I am not a very masculine woman. I don't fall into many of the cliches at all. I don't play softball, I'm not good at building things, I wear makeup, I carry a purse, I like to buy clothes (pink clothes even!), I like to decorate, I know what colors go with what, I don't have short hair, I don't own 23 cats, I don't watch Xena, I have a child.... Also, I don't actually believe in any of those cliches! I do, however believe that you can sometimes tell that someone is gay just by watching they way he or she moves, just as mentioned in the quote above. I'm not talking about the totally "obvious" types either.

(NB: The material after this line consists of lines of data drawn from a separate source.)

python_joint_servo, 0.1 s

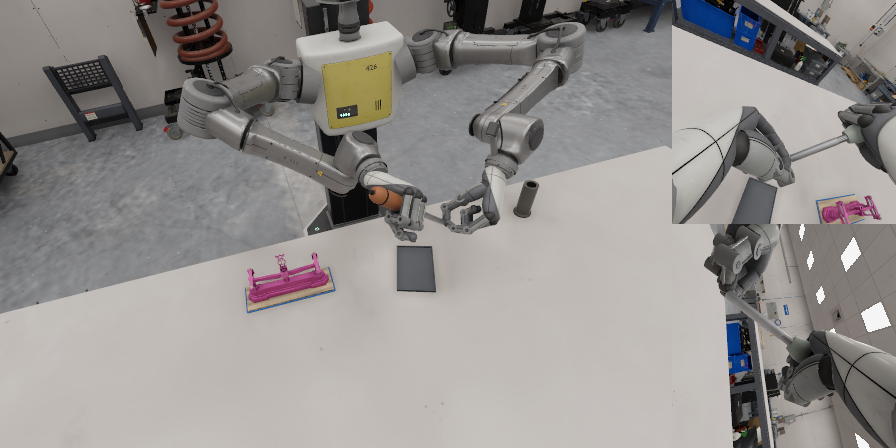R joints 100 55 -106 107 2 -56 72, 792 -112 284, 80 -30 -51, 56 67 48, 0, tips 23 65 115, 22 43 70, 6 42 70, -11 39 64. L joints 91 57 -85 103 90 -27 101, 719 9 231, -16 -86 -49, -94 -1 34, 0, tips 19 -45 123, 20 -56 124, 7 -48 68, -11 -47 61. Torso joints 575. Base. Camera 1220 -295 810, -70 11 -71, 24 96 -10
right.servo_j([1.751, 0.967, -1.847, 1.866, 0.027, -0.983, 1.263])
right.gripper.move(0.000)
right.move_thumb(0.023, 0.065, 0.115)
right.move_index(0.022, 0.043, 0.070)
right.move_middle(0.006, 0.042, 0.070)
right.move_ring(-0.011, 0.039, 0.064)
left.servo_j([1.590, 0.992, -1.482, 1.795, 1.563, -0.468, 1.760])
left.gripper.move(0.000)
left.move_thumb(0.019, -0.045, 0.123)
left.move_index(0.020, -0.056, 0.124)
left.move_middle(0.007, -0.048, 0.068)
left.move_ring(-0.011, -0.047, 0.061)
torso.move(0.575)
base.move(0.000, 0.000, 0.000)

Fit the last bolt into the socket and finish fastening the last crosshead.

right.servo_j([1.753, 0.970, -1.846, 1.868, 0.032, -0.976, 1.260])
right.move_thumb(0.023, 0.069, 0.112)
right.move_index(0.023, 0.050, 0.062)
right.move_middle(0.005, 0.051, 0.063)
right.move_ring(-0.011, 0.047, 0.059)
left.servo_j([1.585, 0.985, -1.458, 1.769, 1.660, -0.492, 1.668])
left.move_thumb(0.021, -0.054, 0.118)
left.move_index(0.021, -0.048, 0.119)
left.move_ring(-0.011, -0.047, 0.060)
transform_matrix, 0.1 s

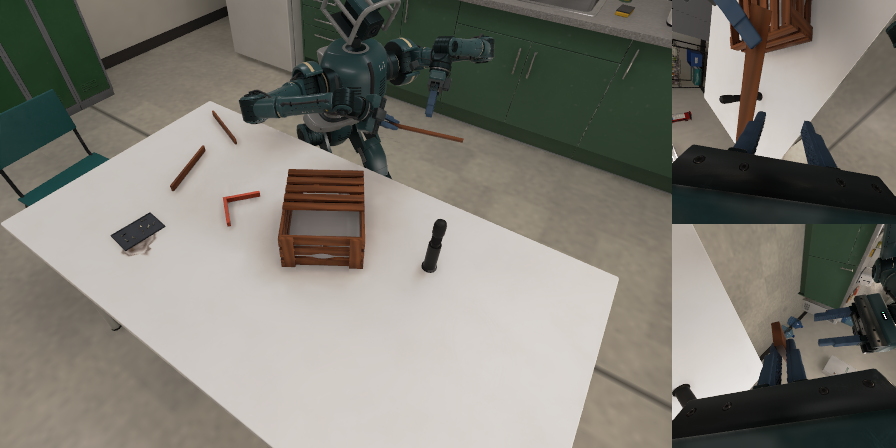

There's just something, an un-nameable quality, that sets off my "gaydar" on some people. It's not anything that I can put my finger on, it's just something that I know.
 
posted by Lisa at 3/14/2006 08:21:00 PM ¤ Permalink ¤


1 Comments:


  • At 3/15/2006 09:20:00 PM, Blogger Diana_CT

    Over all I thought the Sixty Minutes piece was good, but they could have pick someone better than Michael Bailey. He has been discredited because of his book “The Man Who Would Be Queen: The Science of Gender Bending and Transsexualism” the research that was done for the book has been questioned. Claims were made that he didn’t inform his subjects that they were the subject of his research and that he distorted their stories. Northwestern University opened up a formal investigation in to Baliey’s conduct in 2004 and he resigned his Chairmanship of the Department of Psychology, however he did remain his professorship there.
    I think a better candidate for the Sixty Minutes piece would have Milton Diamond Phd from the University of Hawaii.